Early in January a system-admin enabled the slow-query log on our future production site. Nothing was appearing in the log by late January. Given that, I suspected the problem wasn’t single large queries, but too many small individual queries per request (at least for the search) that simply add up. This turned out to be exactly the case. Permissions by Term was repeatedly making queries that missed the slow-query threshold but, altogether, became painfully slow.

Potential Areas for Performance Enhancement/Review

There are a number of webpages that provide suggestions for improving Drupal performance. Often they repeat each other. Below is a list of their suggestions, with additional commentary, in the order in which they were first seen. We would have tested a number of these had we not identified our culprit as quickly as we did. We may yet investigate some of these in the future.

  • Ensure Page & Block caching are enabled (moot for the cold-cache case we are testing)
  • Enable CSS and JS aggregation (applies for over-all page loading time; impact on TTFB unclear but possibly slows it down by a few microseconds)
  • Enable Twig caching
  • Views Litepager. This module increases view speed by only providing previous and next links. (May or may not apply to views infinite scroll; impact should be tested)
  • Boost. This module generates static HTML pages for anonymous user. This could drastically improve page loading for anonymous users, although it would need testing to determine disk space and processing time requirements. It also likely won’t apply to search pages (the biggest performance issue we have right now).
  • Review site for modules to disable, e.g.:
    • Statistics
    • PHP Filter
  • Using IIIF/Cantaloupe for images instead of stored items
  • Use Syslog for the error log
  • Search without loading entities
  • Offloading some hook code to the Queue API for background processing (e.g. moving media from private to public filesystem).
  • Using a MySQL slave for Views or programmatic entity queries.
  • Avoiding node_access in Views (can introduce security issues).
  • Memcache (isn’t likely to impact local-dev TTFB testing; it’s benefit comes from preserving the MySQL database for new requests during live-site traffic OR if the Entity Cache has been warmed).
  • Replacing MySQL with MongoDB for the Entity/Field storage, useful for highly dynamic sites with lots of content entities, like ours. (It would be a drastic change that may limit available contrib modules; requires an extensive review and perhaps a ‘last resort’ option.) Not a full review of the site, but permissions_by_term, which we currently use, would not support this use-case.

Notes

  1. Sheltren, Jeff, et al. High Performance Drupal: Fast and Scalable Designs. 1st ed., Sebastopol, CA, O’Reilly Media, 2013. 

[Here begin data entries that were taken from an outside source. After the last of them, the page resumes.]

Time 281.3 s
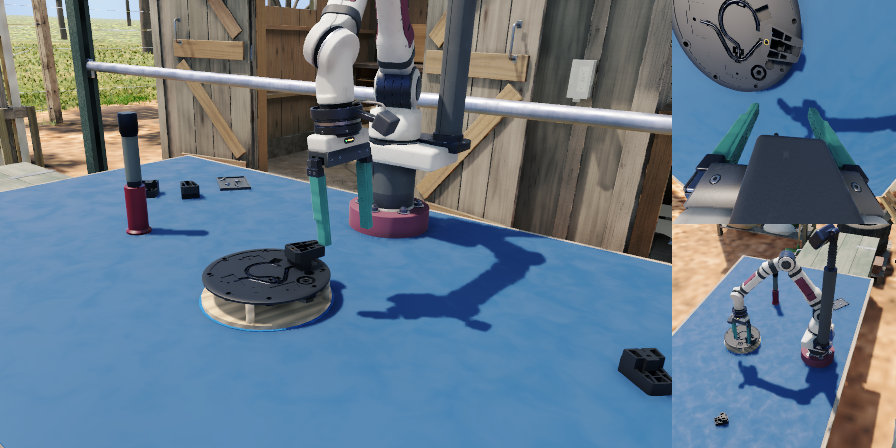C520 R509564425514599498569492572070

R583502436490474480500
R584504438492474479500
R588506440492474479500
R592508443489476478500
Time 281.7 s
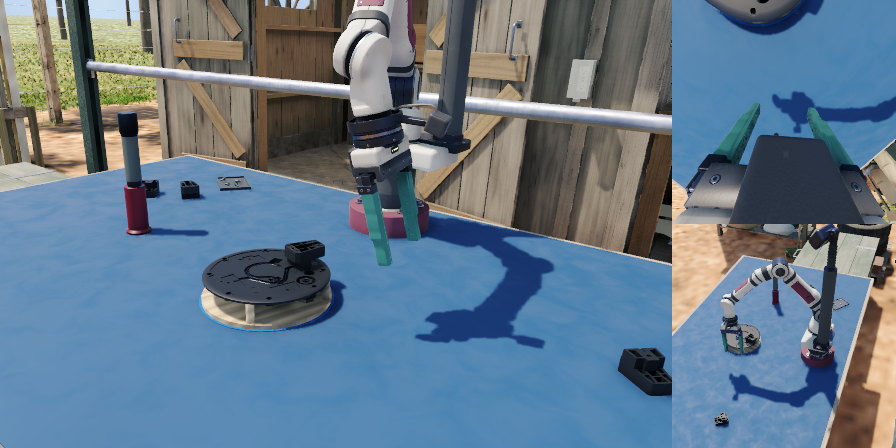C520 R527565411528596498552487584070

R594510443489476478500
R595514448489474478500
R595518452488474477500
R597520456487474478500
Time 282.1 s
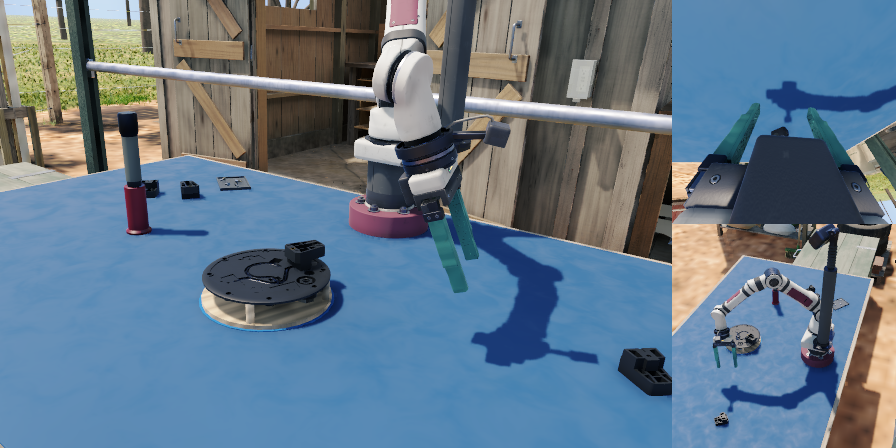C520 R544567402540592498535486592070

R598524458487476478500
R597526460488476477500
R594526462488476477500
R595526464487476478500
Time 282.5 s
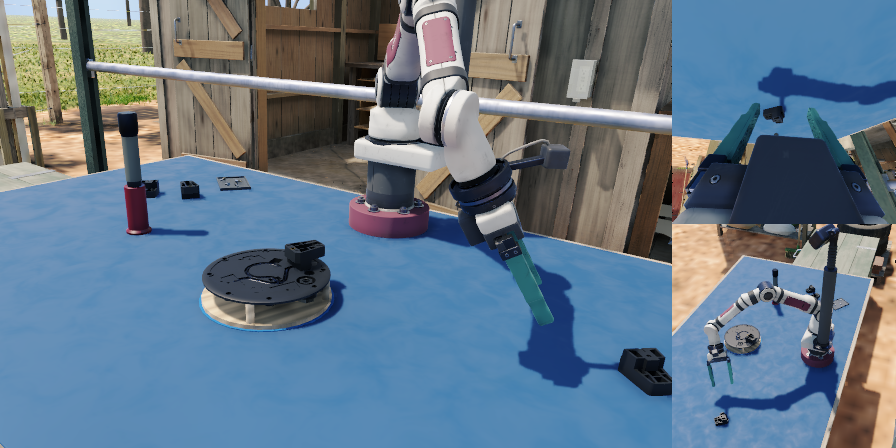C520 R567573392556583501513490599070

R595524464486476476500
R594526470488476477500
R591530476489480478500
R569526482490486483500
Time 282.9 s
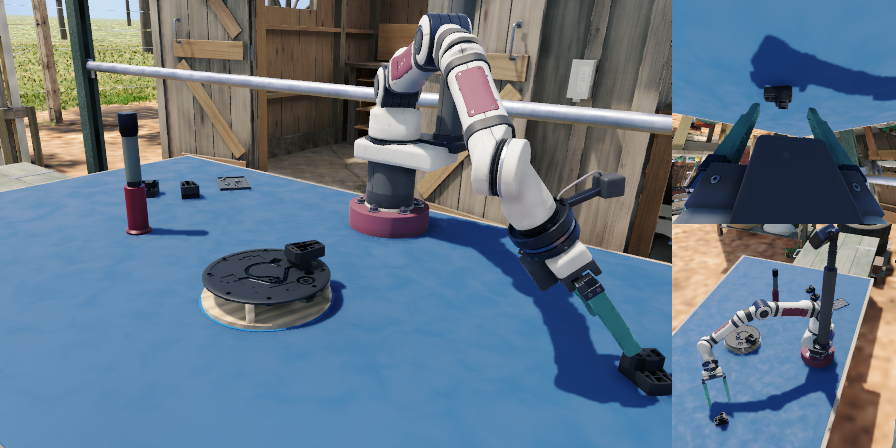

  2. curl -o /dev/null -sS -w "$theme\t$URL\t$run\t%{time_starttransfer}\n" $URL 

  3. For the curious, I’m posting the test scripts and the collected test data in a zip file

  4. The indexer was stopped early for the full archival descriptions load. The current performance issues cause the indexer to run ~6 times slower than it usually would and would have taken a full week to complete. Reviewing the SOLR logs indicated that, at the DAMS current content load, SOLR was returning most results in under 100 milliseconds which barely impacts the overall TTFB. Given the relatively long time required for a full index and it’s relative un-importance to overall TTFB, I decided to expedite the testing process by stopping the indexer at ~61%, which was sufficient to contain all taxonomy terms, digital collections objects, archival description, and a significant portion or archival component objects. See the SOLR Performance section in “Additional Notes.” 

  5. The standard deviation between the themes for loading a digital object is only 0.96 seconds at the greatest load, compared to the average load time of 17.95 seconds. 

  6. See “HOW DO YOU RESTRICT ACCESS TO CONTENT IN DRUPAL 8? 6 MODULES THAT WILL DO THE JOB FOR YOU” for additional permissions modules we can test. From this list, Taxonomy Access Control Lite looks promising at first glance and my initial performance tests show no performance impact. However, it does not appear to be actively maintained and it still needs to be reviewed for Media support.